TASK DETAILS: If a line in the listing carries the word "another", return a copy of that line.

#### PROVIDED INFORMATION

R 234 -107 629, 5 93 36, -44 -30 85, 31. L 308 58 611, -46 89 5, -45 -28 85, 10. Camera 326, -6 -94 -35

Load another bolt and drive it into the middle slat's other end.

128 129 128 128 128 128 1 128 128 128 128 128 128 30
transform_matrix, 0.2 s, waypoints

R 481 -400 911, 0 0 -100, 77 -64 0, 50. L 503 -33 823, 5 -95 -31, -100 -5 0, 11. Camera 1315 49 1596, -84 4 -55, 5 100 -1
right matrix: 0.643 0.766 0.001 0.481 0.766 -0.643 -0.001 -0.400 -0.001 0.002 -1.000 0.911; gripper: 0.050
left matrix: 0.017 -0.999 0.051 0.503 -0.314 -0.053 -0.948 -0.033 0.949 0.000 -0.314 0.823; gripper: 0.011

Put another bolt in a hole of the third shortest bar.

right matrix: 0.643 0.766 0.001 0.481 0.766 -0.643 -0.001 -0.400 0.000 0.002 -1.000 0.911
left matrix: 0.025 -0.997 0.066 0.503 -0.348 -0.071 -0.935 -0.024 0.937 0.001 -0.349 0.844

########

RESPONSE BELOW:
Load another bolt and drive it into the middle slat's other end.
Put another bolt in a hole of the third shortest bar.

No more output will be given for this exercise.